Loadshedding costs hit Pick n Pay share price

The energy crisis in the country has caused Pick n Pay South Africa’s share price hit its lowest mark this week with the retailer’s shares dropping 9% to its lowest in a decade.
The commodity retailer has spent more than half a billion rands in diesel to keep its generators working.

The retailer said the high cost of purchasing diesel for its generators has had a huge impact to its operations, denting its profit margins.


Its share price on the JSE on Thursday closed 9.16%, which saw it to trade lower at R37.39.

The retailer has spent R522-million in total on diesel and a net amount of R430-million when it takes its electricity savings into consideration.

“The ongoing crisis in national electricity generation is having a profound impact on the group and the country. All the Pick n Pay and Boxer stores have backup power and have been operational throughout the difficult loadshedding period.

“However,” says the retailer, “loadshedding has resulted in customer disruption, presenting supply chain and procurement challenges given the significant diesel expenditure costs to run generators, extra repairs and maintenance running ahead of normal demands”.

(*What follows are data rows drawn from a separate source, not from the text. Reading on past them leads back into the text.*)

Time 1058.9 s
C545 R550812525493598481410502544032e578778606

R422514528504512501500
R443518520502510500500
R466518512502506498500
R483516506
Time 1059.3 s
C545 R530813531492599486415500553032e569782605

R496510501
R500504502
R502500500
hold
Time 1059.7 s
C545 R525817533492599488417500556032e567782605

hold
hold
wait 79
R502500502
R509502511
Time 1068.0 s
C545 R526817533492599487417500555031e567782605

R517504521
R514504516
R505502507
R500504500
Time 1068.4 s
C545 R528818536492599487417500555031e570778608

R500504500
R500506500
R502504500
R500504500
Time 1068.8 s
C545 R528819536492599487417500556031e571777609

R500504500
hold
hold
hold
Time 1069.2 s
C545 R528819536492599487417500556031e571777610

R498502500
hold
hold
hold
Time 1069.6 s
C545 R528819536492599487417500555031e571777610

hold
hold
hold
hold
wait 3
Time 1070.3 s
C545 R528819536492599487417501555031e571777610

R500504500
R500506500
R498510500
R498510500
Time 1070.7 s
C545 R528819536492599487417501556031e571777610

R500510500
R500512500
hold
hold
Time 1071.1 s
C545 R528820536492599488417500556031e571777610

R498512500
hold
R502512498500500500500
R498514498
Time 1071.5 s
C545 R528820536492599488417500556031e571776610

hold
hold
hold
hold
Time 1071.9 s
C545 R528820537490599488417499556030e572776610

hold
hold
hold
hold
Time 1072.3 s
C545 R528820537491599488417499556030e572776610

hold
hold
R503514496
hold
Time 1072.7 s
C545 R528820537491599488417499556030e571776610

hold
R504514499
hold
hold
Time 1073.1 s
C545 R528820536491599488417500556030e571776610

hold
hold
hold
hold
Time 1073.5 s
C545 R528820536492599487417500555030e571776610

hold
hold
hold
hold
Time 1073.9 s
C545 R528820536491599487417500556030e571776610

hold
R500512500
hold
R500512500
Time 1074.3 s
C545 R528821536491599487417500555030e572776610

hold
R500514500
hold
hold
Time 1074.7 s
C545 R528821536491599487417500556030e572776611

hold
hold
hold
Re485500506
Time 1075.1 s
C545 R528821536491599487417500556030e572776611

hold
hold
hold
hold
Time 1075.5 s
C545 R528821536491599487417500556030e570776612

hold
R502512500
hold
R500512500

The retailer stated that energy usage reduction has multiple work streams, including further investment in energy-efficient LED lighting and the installation of automated controls to switch off certain equipment during loadshedding.

“Negotiations with landlords are ongoing in support of maximising landlord solar installation and the purchase of renewable electricity from landlords. Installing in-store battery energy storage solutions to operate supermarkets sustainably through loadshedding. The group is in the process of trialling such solutions in several supermarkets and will critically assess the return on investment, while making the case to government for diesel tax rebates.”
The group’s sales at Pick n Pay and Qualisave grew by 4.3%.

Pick n Pay has also invested R4-billion in capital projects in financial year 2023, an 87% increase on the R2.1 billion invested in 2022 in line with accelerated investment plans.

The group stated that its capital investment for the financial year of 2024 was expected to be in the rage of R3.5-billion to R4.5-billion.

The retailer has reduced food waste by 30% over the past four years with the intention to reducing it by 50% in 2030 through donating more than 880 tons of edible surplus food to NGOs.